You may not have heard the news, drowned out as it was by all the Wall Street wailing, but it's a big deal to the business groups, health care unions, doctors and consumer advocates who rely on the council's public reports on hospital death rates and cardiac surgery costs.

The council, known as PHC4, has been in limbo since the summer, when Gov. Ed Rendell signed an executive order extending the life of the council and the work of its 40-plus employees. Because the council isn't a permanent state agency, it existence depends on periodic legislative reauthorization.

But the bill that would have reauthorized PHC4 became tangled in the governor's larger fight with Senate Republicans over the size of Mr. Rendell's plan to extend health insurance to hundreds of thousands of uninsured Pennsylvanians.

Mr. Rendell's emergency order in July gave his administration and Senate Republicans three more months to negotiate a compromise on his insurance plan and the GOP's proposal to again extend malpractice insurance subsidies to doctors.

They failed to do so. The order is set to expire on Nov. 30.

After that? Mr. Rendell could again resuscitate the agency with an executive order, or he could let it sunset, putting pressure on the newly seated, 2009-2010 version of the state Legislature to tackle the issue.

Other business-related items from the Legislature:

• Both legislative chambers passed an energy bill that imposes new requirements on energy conservation, and the governor intends to sign it.

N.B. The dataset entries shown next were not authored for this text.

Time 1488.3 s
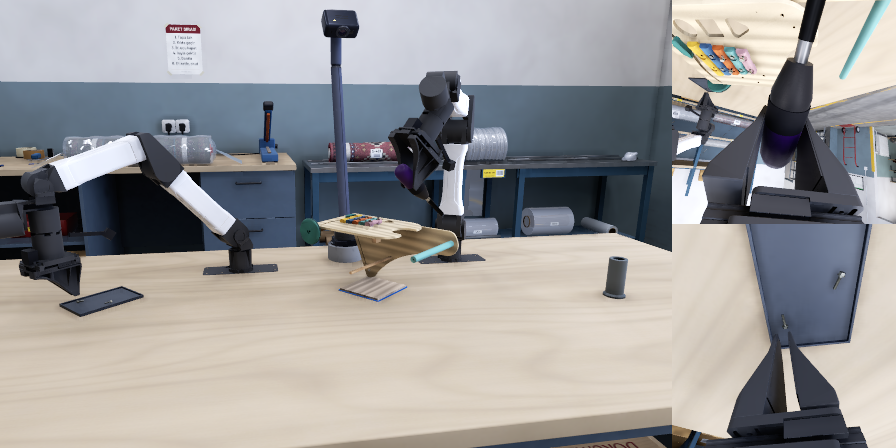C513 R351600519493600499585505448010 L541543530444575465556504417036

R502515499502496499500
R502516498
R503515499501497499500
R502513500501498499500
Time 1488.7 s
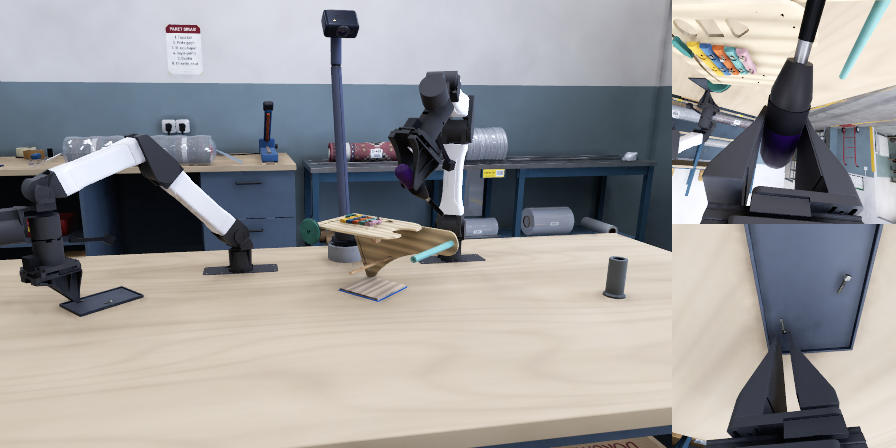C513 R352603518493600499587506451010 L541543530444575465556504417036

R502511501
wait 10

Left out of the bill, however, were new caps on electricity prices. Electric rate caps are set to expire for many utilities in the coming three years, and if new caps aren't in place, consumer groups are worried that electric rates could jump.

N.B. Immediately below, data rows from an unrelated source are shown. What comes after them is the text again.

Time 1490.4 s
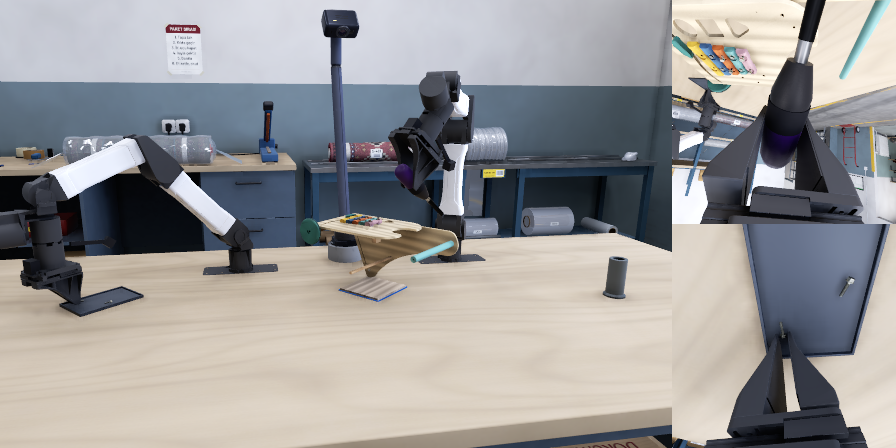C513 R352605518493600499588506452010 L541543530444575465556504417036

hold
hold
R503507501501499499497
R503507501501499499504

• A bill that would create a new housing trust fund, sponsored by Sen. John Pippy, R-Moon, moved out of the Senate by a 50-0 vote this week. After the bill arrived in the House, it was referred to the chamber's commerce committee.

The Legislature and the governor have yet to agree on a revenue source to seed the trust fund, or the amount of the fund.

• The governor also signed into law a bill that will create the Uniform Construction Code Review and Advisory Council. The council will recommend possible changes to the code, which sets the standards for most of the construction projects in the state.